On June 23, 2014, the Company borrowed $30,000 under a convertible note agreement with an investor. The note bears an interest rate of 10%, matures on June 23, 2015, and is convertible at $1.00 per share. Because the market price for our common stock on the date of the note exceeded the notes conversion price, $1.00 per share, we recognized a beneficial conversion feature of $21,600 as a discount on the note. The discount will be recognized as additional interest over the life of the note. As of June 30, 2014, the remaining amount of the discount is $21,600.
We evaluated the conversion features embedded in the two notes payable described above for derivative accounting in accordance with ASC 815-40, Derivatives and Hedging embedded in the modified notes payable for derivative accounting in accordance with the criteria for classification in stockholders' equity. Therefore, derivative accounting is not applicable.
NOTE 5 SHAREHOLDERS EQUITY
During April 2014, an investor purchased 500,000 shares for $1.00 per share. The investor also received warrants to purchase 500,000 shares at exercise price of $0.50 per share. The warrants have a one-year term.
NOTE 6 COMMITMENTS & CONTINGENCIES
During January 2014, we were granted a license to market nutritional supplements under the TapouT XT name to retail locations worldwide. Under the license agreement, we are required to pay a royalty fee to Nutra Evolution of 12.5% of net sales. The agreement provides us with an initial test period of four years, until January 31, 2018, to distribute the product. We paid $85,000 in conjunction with the license. At the expiration of this four year period, we may extend the license for three (3) consecutive three (3) year terms. We are required to pay minimum royalties of $400,000 during the first contract year; $750,000 during the second contract year and $1,000,000 each year thereafter.

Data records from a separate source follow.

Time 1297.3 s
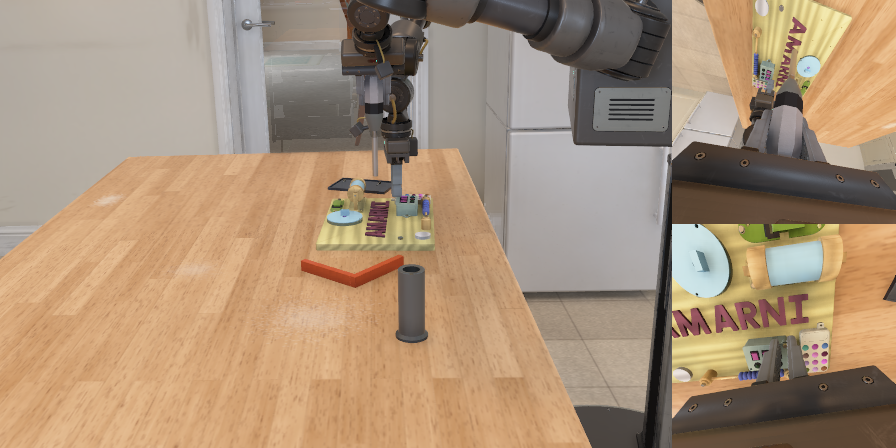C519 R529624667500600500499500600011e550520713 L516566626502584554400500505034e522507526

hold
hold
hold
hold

In late April 2014, the Company entered into an agreement with Sullivan Media Group, a Nevada corporation, to conduct market research in regards to promotion of the NutraFuels brand at a cost of $104,500.
7
On May 26, 2014, we entered into an agreement with SRC Sales Inc., a Massachusetts corporation (SRC Sales) to be the exclusive distributor of our products to certain retailers (the Retailer Accounts) in the United States and Canada. We agreed to pay 7% of sales derived from any Retailer Account obtained from the efforts of SRC Sales. The agreement has a term of 36 months. We agreed to issue 50,000 restricted shares of our common stock to SRC Sales for each Retailer Account, and 50,000 shares for each order of $500,000. For purposes of the agreement, Retailer Account means a retailer with more than 200 locations. The terms of the Agreement do not apply to any of our prior or existing customers.
NOTE 7 NOTES PAYABLE - RELATED PARTY
As of June 30 2014, the Company is indebted to Neil Catania, vice president, for $305,000. From time to time, Mr. Catania has advanced funds to the Company with no formal note agreement. During 2013, Mr. Catania advanced $405,000 to the Company and the Company repaid $310,000, resulting a net balance due to him of $95,000. The remaining $210,000 relates to two convertible notes payable, which are described below.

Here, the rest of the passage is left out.